In 1914-1918, guerre de tranchées entre historiens (Le Monde, 10.03.2006)
Tout ceci alors que
« D’un point de vue institutionnel, Becker et Audoin-Rouzeau sont archidominants. Ils refusent le débat, et ne dialoguent qu’avec les morts… Sur ’14-18′, ils contrôlent non seulement les manuels scolaires, mais aussi les sujets d’agrégation et la bibliographie qui va avec. Et puis ils s’adossent à une puissante structure : l’Historial dispose de moyens importants pour financer des bourses, des colloques et une revue internationale… En termes de budget, y’a pas photo ! », affirme Philippe Olivera [membre du CRID].
In 1914-1918, guerre de tranchées entre historiens (Le Monde, 10.03.2006)
Rageant, non? Pas forcément dans la mesure où ainsi qu’en témoignait Bruno Cabanes, professeur associé à l’université Yale (Etats-Unis) et membre du courant du consentement:
Chez certains jeunes, il y a une identification spectaculaire avec les soldats de la Grande Guerre. »
In 1914-1918, guerre de tranchées entre historiens (Le Monde, 10.03.2006)
Il ne restait plus, pour ces historiens officiels, qu’à trouver le moyen de renverser la vapeur. Les commémorations des quatre-vingt-dix ans de l’armistice leur en ont fourni l’occasion avec la réalisation et la diffusion de «14-18, le bruit et la fureur», produit télévisuel labellisé « documentaire historique» et qui devrait trouver ainsi une place de choix dans la mallette des enseignants. Pour parvenir à leur fin et rendre le produit attrayant à l’intention des jeunes téléspectateurs de ce début du XXIe siècle, ils disposent des ingrédients suivants :
- Annette Becker, historienne du Mémorial, fournit la caution scientifique à cette production télévisuelle ;
- une débauche d’effets techniques aux effets marketings et communicationnels garantis : colorisation d’images d’archives, sonorisation de ces mêmes archives muettes et intégration d’extraits de films de fiction ;
- une construction fictionnelle au travers d’un narrateur omniscient en voix-off présenté comme un poilu traversant sans dommage l’entier du conflit ;
- un texte très littéraire et un ton où le familier et l’émotionnel dominent.
Cette manière de scénariser, de narrativiser l’histoire du conflit mondial n’est pas sans rappeler la démarche suivie pour l’Odyssée de l’espèce, série controversée de France 3 consacrée à la préhistoire. Au final, «14-18, le bruit et la fureur» est un produit séducteur, mais à l’honnêteté intellectuelle plus que douteuse, une machine au service d’une propagande digne des plus belles réalisations du bourrage de crâne d’alors.

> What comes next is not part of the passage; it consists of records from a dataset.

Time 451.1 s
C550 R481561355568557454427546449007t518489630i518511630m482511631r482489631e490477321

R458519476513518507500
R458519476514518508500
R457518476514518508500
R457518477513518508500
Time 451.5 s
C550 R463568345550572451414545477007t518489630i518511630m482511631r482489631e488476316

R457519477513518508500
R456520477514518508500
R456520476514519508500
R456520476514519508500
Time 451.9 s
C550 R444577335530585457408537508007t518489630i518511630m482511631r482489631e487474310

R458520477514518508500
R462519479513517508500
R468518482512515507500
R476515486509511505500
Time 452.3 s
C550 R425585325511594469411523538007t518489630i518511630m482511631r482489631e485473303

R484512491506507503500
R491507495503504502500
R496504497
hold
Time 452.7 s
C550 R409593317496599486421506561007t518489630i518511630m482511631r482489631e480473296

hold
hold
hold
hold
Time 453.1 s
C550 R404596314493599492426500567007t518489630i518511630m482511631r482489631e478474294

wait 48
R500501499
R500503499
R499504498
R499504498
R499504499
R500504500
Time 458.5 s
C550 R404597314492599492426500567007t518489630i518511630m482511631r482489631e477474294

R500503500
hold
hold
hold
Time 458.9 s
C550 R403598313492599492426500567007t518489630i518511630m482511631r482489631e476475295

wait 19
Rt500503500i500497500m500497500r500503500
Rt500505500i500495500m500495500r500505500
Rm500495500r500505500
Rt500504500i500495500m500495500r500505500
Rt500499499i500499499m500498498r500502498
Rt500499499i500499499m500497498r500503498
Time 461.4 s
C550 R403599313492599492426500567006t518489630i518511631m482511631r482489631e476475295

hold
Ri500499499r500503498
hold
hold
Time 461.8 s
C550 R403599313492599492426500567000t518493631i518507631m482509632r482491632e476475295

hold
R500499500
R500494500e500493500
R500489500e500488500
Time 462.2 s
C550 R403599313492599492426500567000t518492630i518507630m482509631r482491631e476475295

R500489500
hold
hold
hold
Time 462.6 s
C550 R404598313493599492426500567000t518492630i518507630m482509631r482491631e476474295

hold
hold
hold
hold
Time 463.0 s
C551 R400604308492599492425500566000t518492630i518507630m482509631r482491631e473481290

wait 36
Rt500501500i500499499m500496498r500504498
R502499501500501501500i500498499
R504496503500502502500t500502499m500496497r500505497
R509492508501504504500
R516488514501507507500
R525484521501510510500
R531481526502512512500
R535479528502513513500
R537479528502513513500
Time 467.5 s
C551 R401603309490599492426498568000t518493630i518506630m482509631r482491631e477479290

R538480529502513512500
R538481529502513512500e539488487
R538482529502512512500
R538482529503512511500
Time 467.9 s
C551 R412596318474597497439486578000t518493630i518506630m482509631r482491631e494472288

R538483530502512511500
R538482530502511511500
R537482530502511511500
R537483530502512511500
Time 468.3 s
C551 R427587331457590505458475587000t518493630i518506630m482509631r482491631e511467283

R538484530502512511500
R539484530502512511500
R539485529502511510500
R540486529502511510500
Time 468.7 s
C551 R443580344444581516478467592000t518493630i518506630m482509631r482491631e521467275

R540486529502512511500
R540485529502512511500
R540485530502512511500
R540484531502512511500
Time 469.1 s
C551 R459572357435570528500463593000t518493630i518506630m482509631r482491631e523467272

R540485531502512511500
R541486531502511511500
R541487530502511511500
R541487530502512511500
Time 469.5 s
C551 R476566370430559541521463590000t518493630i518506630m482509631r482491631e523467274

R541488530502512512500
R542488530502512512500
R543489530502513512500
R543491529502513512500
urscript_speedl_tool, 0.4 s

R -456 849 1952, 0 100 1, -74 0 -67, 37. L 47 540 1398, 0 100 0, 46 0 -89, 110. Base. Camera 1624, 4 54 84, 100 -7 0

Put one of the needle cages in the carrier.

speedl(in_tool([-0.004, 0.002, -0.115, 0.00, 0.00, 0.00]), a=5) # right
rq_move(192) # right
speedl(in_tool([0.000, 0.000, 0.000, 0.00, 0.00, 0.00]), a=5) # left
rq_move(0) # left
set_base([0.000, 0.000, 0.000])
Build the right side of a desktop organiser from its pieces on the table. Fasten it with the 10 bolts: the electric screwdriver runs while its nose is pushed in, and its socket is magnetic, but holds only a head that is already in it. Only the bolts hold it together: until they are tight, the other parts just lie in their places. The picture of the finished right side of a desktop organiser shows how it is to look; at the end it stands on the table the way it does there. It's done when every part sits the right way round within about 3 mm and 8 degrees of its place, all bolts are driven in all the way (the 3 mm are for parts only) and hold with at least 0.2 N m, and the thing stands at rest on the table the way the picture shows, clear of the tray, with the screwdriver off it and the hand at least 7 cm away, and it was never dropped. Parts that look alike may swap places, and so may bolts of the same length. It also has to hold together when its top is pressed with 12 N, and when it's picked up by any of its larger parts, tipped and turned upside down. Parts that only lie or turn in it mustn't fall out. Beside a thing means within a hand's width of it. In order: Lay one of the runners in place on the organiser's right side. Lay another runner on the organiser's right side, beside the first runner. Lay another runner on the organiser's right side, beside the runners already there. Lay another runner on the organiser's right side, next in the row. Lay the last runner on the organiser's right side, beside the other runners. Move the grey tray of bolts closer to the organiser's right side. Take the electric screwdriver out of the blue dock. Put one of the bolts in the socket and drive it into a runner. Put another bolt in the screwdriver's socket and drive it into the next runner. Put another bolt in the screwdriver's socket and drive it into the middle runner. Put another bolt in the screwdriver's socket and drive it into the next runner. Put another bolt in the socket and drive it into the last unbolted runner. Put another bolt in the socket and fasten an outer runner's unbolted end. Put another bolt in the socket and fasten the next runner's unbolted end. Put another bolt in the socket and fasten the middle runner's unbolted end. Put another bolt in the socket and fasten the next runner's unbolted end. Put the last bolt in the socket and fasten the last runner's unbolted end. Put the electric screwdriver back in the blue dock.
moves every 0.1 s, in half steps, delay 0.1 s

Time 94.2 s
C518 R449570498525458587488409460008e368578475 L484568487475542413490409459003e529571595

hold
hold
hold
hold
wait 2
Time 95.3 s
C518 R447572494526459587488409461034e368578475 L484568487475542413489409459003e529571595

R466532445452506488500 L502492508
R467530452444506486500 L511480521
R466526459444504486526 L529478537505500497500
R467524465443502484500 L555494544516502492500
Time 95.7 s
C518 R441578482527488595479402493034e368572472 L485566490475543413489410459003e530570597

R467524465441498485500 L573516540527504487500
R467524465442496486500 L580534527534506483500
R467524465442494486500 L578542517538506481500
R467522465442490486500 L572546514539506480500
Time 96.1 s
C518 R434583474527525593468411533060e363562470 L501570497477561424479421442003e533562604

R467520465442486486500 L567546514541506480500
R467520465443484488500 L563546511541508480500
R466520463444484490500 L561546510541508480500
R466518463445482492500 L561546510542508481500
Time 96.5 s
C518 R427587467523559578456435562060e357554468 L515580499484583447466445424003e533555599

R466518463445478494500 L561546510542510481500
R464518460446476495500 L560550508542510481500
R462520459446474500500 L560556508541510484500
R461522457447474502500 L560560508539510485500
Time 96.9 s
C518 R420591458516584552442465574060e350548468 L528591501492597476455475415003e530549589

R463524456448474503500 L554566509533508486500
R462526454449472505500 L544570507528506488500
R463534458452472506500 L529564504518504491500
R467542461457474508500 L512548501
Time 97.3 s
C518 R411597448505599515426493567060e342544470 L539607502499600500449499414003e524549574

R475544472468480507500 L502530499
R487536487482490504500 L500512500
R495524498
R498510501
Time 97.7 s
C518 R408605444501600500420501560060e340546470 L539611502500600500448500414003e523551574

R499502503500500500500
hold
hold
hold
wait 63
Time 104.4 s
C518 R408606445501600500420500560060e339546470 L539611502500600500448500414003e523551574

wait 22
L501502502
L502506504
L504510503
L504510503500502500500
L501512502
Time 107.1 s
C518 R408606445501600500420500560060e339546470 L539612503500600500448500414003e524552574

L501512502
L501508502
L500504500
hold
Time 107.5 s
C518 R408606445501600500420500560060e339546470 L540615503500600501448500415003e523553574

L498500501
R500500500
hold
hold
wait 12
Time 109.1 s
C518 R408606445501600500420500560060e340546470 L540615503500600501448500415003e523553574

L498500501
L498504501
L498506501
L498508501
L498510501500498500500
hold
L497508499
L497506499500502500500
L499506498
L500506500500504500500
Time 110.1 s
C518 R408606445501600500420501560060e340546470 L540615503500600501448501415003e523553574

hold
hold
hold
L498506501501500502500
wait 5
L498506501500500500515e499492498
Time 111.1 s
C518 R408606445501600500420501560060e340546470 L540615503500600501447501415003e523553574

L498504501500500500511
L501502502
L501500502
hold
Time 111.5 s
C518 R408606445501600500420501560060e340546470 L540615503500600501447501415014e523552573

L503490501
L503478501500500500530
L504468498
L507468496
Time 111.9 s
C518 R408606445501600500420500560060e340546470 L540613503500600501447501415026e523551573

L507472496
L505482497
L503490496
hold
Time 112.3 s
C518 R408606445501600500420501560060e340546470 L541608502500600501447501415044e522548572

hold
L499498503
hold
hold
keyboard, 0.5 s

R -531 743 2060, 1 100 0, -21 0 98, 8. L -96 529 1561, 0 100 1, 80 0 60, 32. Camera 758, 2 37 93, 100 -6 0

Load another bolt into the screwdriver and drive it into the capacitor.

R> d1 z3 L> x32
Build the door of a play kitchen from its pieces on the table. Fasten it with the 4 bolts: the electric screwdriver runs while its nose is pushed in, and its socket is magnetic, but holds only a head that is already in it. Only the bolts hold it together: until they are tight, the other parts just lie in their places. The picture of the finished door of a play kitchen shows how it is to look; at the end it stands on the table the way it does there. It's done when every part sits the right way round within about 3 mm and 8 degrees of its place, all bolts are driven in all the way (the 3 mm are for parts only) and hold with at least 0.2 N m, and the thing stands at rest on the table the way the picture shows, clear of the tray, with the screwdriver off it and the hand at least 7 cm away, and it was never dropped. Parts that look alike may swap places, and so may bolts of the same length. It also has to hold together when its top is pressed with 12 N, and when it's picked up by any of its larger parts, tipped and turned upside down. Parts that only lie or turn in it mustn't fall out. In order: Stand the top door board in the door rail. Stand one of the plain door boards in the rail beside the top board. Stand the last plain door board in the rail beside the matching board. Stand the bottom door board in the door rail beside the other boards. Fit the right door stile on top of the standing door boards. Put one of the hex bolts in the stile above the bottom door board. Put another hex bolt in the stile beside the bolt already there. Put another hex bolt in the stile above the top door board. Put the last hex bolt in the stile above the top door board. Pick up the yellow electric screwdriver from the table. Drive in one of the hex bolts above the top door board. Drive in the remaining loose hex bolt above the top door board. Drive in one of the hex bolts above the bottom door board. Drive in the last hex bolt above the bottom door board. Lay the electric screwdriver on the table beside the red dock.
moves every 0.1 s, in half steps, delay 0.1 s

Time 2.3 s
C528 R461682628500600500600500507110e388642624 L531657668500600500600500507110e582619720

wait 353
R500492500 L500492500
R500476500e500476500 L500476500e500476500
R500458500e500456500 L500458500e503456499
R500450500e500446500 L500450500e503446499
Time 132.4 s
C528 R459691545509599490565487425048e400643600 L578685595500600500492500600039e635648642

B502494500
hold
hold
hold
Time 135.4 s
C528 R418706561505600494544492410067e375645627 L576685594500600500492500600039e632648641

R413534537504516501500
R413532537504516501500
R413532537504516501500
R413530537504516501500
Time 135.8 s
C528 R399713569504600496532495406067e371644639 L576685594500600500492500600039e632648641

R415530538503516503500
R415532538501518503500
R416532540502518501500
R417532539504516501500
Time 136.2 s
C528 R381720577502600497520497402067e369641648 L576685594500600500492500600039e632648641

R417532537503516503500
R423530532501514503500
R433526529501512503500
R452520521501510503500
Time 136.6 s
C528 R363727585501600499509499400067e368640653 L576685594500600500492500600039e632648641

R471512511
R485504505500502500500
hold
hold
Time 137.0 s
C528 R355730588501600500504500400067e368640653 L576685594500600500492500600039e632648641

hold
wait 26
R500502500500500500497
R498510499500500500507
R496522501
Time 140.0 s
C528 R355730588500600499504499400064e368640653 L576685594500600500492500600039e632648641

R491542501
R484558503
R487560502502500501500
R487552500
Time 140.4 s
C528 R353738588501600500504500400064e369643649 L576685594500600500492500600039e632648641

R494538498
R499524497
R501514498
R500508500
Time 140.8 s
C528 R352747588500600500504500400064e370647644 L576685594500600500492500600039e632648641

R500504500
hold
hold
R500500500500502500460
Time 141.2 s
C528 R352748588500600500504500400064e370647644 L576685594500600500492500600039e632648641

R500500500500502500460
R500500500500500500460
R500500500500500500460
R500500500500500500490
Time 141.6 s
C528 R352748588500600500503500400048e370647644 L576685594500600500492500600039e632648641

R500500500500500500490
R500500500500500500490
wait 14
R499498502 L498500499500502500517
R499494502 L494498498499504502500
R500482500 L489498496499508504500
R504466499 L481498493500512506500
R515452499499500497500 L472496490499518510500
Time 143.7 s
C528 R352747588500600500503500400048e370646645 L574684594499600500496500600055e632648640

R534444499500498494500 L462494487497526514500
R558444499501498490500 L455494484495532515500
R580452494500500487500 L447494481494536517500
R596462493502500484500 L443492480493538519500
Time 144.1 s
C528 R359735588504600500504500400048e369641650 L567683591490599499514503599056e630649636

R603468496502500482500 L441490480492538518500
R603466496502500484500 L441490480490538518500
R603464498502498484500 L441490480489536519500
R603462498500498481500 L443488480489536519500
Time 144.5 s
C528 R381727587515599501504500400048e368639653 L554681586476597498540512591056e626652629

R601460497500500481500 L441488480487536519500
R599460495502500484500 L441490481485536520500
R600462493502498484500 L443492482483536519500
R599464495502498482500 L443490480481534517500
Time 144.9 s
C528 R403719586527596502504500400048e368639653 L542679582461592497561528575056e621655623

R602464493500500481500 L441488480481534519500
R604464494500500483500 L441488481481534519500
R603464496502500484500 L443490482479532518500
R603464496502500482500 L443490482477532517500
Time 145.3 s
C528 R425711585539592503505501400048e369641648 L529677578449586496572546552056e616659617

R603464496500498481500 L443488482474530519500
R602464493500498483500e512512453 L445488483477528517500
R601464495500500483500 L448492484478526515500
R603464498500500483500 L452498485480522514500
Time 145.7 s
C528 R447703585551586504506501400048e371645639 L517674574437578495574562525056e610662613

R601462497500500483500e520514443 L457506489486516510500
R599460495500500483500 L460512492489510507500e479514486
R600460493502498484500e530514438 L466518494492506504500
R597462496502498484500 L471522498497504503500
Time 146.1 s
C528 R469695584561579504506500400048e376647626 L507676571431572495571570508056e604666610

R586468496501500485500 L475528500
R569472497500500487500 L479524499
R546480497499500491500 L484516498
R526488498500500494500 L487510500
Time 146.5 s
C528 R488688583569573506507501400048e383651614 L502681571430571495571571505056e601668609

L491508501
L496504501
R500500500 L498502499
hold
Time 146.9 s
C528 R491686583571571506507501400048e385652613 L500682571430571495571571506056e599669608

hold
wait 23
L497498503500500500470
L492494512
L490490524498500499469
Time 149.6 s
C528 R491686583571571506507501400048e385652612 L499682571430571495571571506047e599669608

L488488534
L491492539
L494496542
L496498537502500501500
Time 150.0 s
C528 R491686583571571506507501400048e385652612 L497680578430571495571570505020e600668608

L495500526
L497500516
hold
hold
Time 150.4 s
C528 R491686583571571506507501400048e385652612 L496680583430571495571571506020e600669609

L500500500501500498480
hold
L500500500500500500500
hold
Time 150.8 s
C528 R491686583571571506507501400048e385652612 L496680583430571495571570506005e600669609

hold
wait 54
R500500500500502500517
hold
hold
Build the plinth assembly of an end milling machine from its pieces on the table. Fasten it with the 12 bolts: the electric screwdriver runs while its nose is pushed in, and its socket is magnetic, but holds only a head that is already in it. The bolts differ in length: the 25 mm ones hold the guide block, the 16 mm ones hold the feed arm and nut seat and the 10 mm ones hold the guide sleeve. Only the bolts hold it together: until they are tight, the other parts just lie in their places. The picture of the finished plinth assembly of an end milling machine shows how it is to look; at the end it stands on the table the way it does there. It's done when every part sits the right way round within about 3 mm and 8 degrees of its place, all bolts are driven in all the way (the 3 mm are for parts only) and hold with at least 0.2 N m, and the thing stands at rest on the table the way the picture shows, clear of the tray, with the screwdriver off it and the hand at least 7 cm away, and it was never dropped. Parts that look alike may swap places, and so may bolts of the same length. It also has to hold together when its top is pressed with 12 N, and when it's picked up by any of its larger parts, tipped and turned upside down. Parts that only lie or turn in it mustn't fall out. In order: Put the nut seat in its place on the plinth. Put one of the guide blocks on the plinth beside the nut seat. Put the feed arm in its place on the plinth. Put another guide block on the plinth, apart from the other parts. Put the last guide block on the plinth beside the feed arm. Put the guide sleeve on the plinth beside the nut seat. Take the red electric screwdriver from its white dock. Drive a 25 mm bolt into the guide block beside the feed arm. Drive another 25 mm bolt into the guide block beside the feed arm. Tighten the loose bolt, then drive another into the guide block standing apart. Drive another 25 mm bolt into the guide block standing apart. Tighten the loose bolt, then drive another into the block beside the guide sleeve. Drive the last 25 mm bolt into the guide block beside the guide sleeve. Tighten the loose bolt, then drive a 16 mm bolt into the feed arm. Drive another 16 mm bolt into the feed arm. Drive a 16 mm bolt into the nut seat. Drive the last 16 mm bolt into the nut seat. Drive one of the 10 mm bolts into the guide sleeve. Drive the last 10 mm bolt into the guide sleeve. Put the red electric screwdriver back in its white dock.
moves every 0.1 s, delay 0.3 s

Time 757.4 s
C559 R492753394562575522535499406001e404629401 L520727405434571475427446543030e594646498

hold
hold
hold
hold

Observons-le maintenant d’un peu plus près. Pour vous mettre en situation, je vous propose de visionner la présentation de ce documentaire par le journal télévisé de France 2 :
Le script et son décodage:
Dans un premier temps le journaliste met l’accent sur l’exceptionnalité du document au travers des prouesses techniques (colorisation, sonorisation), le commentaire en voix-off lance le slogan suivant : « La guerre comme vous ne l’avez jamais entendue ». Il insiste : chaque plan a été sonorisé.
Ainsi la qualité de ce documentaire viendrait non pas des sources elles-mêmes, mais des prouesses techniques qui aujourd’hui colorisent et sonorisent des images d’archives. Une telle entrée en matière occulte
- qu’à aucun moment dans ce documentaire, il n’est procédé à un travail relativement à la nature, l’identification et la contextualisation des sources utilisées alors que 25 personnes étaient chargées de coloriser les images, aucune n’a été chargée de légender les séquences… ;
- que seuls les extraits des films de fiction sont identifiés par leur titre et leur date de sortie ;
- que nous ne disposons d’aucune image authentique des combats de 1914-1918 ;
- qu’il n’y a aucune raison historienne de coloriser ces images ;
- le fait que les sons ou les dialogues ont été inventés pour l’occasion.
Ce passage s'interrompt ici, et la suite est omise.